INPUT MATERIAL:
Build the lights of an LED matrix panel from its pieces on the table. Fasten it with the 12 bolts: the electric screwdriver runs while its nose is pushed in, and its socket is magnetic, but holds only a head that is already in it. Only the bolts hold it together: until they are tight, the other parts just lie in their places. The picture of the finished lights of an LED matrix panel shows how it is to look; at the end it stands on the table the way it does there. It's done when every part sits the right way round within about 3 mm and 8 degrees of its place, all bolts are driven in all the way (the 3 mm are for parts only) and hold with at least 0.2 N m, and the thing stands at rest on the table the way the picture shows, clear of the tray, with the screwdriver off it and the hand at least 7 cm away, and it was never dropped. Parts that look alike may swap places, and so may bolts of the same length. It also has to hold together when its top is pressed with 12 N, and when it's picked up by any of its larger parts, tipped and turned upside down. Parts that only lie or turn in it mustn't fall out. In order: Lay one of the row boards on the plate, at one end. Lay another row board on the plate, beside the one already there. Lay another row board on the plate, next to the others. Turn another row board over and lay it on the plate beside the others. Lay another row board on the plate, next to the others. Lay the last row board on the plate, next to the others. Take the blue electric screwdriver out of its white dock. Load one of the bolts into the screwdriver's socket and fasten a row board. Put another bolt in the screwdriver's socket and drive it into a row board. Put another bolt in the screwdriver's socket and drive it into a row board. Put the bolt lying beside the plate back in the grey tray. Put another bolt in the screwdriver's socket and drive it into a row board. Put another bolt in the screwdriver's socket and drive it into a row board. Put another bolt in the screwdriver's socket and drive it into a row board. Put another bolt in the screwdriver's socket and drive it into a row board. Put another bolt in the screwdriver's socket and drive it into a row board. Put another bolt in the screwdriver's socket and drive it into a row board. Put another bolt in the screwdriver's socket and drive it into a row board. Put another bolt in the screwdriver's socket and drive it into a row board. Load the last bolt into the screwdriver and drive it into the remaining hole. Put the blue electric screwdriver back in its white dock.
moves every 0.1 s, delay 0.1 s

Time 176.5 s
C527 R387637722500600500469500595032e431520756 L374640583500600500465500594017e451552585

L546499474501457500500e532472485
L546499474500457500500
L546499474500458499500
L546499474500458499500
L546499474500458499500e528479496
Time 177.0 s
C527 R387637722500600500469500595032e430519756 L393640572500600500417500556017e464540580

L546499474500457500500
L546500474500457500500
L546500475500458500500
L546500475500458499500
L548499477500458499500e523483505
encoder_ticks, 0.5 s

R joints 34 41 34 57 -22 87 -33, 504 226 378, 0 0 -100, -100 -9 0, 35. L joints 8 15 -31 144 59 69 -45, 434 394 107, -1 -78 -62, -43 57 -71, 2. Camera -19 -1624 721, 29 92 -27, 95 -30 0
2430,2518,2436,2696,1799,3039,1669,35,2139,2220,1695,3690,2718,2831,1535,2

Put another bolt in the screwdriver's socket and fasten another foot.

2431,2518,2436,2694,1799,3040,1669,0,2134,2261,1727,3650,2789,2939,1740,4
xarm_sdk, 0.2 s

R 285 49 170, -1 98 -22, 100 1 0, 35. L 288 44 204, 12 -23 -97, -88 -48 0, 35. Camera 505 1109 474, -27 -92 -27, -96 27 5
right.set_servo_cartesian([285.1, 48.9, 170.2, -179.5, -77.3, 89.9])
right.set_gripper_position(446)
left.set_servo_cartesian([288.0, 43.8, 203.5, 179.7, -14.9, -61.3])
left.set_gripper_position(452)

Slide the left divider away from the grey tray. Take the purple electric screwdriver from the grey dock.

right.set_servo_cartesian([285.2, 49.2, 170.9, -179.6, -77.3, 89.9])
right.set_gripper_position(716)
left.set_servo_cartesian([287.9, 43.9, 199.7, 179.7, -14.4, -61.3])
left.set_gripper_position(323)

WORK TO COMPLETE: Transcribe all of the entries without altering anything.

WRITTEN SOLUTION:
Build the lights of an LED matrix panel from its pieces on the table. Fasten it with the 12 bolts: the electric screwdriver runs while its nose is pushed in, and its socket is magnetic, but holds only a head that is already in it. Only the bolts hold it together: until they are tight, the other parts just lie in their places. The picture of the finished lights of an LED matrix panel shows how it is to look; at the end it stands on the table the way it does there. It's done when every part sits the right way round within about 3 mm and 8 degrees of its place, all bolts are driven in all the way (the 3 mm are for parts only) and hold with at least 0.2 N m, and the thing stands at rest on the table the way the picture shows, clear of the tray, with the screwdriver off it and the hand at least 7 cm away, and it was never dropped. Parts that look alike may swap places, and so may bolts of the same length. It also has to hold together when its top is pressed with 12 N, and when it's picked up by any of its larger parts, tipped and turned upside down. Parts that only lie or turn in it mustn't fall out. In order: Lay one of the row boards on the plate, at one end. Lay another row board on the plate, beside the one already there. Lay another row board on the plate, next to the others. Turn another row board over and lay it on the plate beside the others. Lay another row board on the plate, next to the others. Lay the last row board on the plate, next to the others. Take the blue electric screwdriver out of its white dock. Load one of the bolts into the screwdriver's socket and fasten a row board. Put another bolt in the screwdriver's socket and drive it into a row board. Put another bolt in the screwdriver's socket and drive it into a row board. Put the bolt lying beside the plate back in the grey tray. Put another bolt in the screwdriver's socket and drive it into a row board. Put another bolt in the screwdriver's socket and drive it into a row board. Put another bolt in the screwdriver's socket and drive it into a row board. Put another bolt in the screwdriver's socket and drive it into a row board. Put another bolt in the screwdriver's socket and drive it into a row board. Put another bolt in the screwdriver's socket and drive it into a row board. Put another bolt in the screwdriver's socket and drive it into a row board. Put another bolt in the screwdriver's socket and drive it into a row board. Load the last bolt into the screwdriver and drive it into the remaining hole. Put the blue electric screwdriver back in its white dock.
moves every 0.1 s, delay 0.1 s

Time 176.5 s
C527 R387637722500600500469500595032e431520756 L374640583500600500465500594017e451552585

L546499474501457500500e532472485
L546499474500457500500
L546499474500458499500
L546499474500458499500
L546499474500458499500e528479496
Time 177.0 s
C527 R387637722500600500469500595032e430519756 L393640572500600500417500556017e464540580

L546499474500457500500
L546500474500457500500
L546500475500458500500
L546500475500458499500
L548499477500458499500e523483505
encoder_ticks, 0.5 s

R joints 34 41 34 57 -22 87 -33, 504 226 378, 0 0 -100, -100 -9 0, 35. L joints 8 15 -31 144 59 69 -45, 434 394 107, -1 -78 -62, -43 57 -71, 2. Camera -19 -1624 721, 29 92 -27, 95 -30 0
2430,2518,2436,2696,1799,3039,1669,35,2139,2220,1695,3690,2718,2831,1535,2

Put another bolt in the screwdriver's socket and fasten another foot.

2431,2518,2436,2694,1799,3040,1669,0,2134,2261,1727,3650,2789,2939,1740,4
xarm_sdk, 0.2 s

R 285 49 170, -1 98 -22, 100 1 0, 35. L 288 44 204, 12 -23 -97, -88 -48 0, 35. Camera 505 1109 474, -27 -92 -27, -96 27 5
right.set_servo_cartesian([285.1, 48.9, 170.2, -179.5, -77.3, 89.9])
right.set_gripper_position(446)
left.set_servo_cartesian([288.0, 43.8, 203.5, 179.7, -14.9, -61.3])
left.set_gripper_position(452)

Slide the left divider away from the grey tray. Take the purple electric screwdriver from the grey dock.

right.set_servo_cartesian([285.2, 49.2, 170.9, -179.6, -77.3, 89.9])
right.set_gripper_position(716)
left.set_servo_cartesian([287.9, 43.9, 199.7, 179.7, -14.4, -61.3])
left.set_gripper_position(323)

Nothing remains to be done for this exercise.